The second she took her eyes off the tray to look at the table, it tipped over, and four martinis hit the floor with a crash. The entire table glared at me. One of them looked at her watch with an eyebrow raised.

  Bayleigh turned to me with sheer panic on her face. Mine I’m sure was as flat and cold as a marble wall.

  “Go get Sheila,” I ordered, and got back to work.

  And so my day continued as such. At least Sheila stayed on the floor to help me, keeping me behind the bar making drinks and away from people, which was wise. Very wise.

  The rush finally ebbed right about when Shelby came in, and Sheila released me from perdition with a hug and a shot of tequila. My head hadn’t stopped throbbing, that low, dull ache behind my eyes and nape of my neck, and if I thought I’d felt flat as a pancake before, I was now somewhere closer to a crepe.

  I slammed that shot of tequila like it was medicine, and Bayleigh watched me before extending a lime. I waved her off.

  “That was badass.”

  A short, quiet laugh huffed out of me. “No, that was desperate. Nice to meet you, Bayleigh. Sorry I was a horrible bitch today. I’d like to tell you this isn’t usual, but that could prove to be a lie.”

  She laughed. “You’re fine, I get it. I’ll see you later.”

  I smiled, though it was tired and sagging, then headed to the back to grab my things. I’d been so busy, I realized on my way out that I’d forgotten about Greg again. I grabbed my phone and checked it for messages.

  Nothing.

  I frowned. And then I decided, probably unwisely, to go to his coffee shop to talk to him. Because putting people on the spot always works out. I rolled my eyes at myself.

  The truth of it was that I needed a resolution, and I wanted to apologize to him again. I needed to.

  I was nervous and not optimistic as I pulled open the door of the coffee shop where he worked. He stood behind the counter, and I smiled at the sight of him, feeling better for a split second until he smiled back. Something was definitely off, but I approached him anyway, because what else could I do at that point?

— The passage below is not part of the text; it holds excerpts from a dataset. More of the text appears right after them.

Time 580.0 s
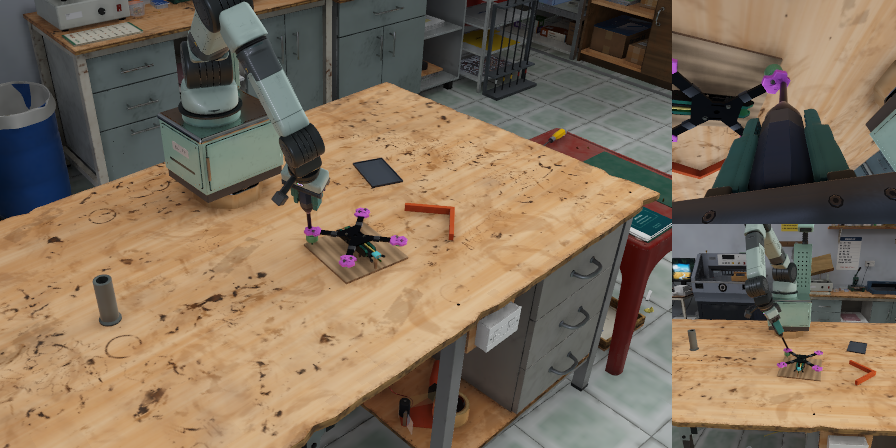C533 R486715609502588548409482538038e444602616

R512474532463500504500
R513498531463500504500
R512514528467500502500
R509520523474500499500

  I did my best to keep it breezy and cool, which was legitimately the opposite of how I felt. I leaned on the counter. “So, I was in the neighborhood and wanted to swing by. How’s your day been?”

  His face told me nothing. “Good,” he answered. “Want a drink?”

  “Will you judge me if I get hot chocolate again?”

  He smiled. “Never. Nervous?”

  “A little,” I admitted. “I wanted to talk, if you have a second?”

  “Sure. Have a seat, I’ll bring it over.”

  I pulled a ten out of my pocket and tried to hand it over, but he wouldn’t take it, so I stuffed it in the tip jar and took a seat at a small table near the back.

  Greg sat down across from me a few minutes later and slid the paper cup across the table.

  “Thanks,” I said and wrapped my hands around it.

  He watched me for a second. “I’m sorry for bailing last night. But I have to say I felt a little out of place.”

  I nodded, feeling like a jerk. “I’m sorry too. I can’t say it enough.”

  “I mean, between you getting hauled all over the bar and the vibe between you and your ex, it was a little much for a second date. I really like you, Rose. I had a great time the other day. But it seems like you might have some …” he rubbed the back of his neck, “… baggage to deal with. I mean, don’t get me wrong. Everybody’s got baggage. But yours hangs out at your house and stares at you from across the room in a way that makes me uncomfortable.”

  I let out a breath. “I really am sorry, Greg. My situation is more complicated than I guess I realized. I hate that I made you feel like that.”

  But he smiled. “Don’t feel bad. I get it. I just don’t want to be caught up in the middle of whatever’s going on between you two.”

  I nodded, my mouth so dry that my lips stuck together. I took a hopeful sip of the hot chocolate, but it coated my mouth like paste. I didn’t know what to even say. “I feel like a real asshole. I wanted to come talk to you because I really like you too.”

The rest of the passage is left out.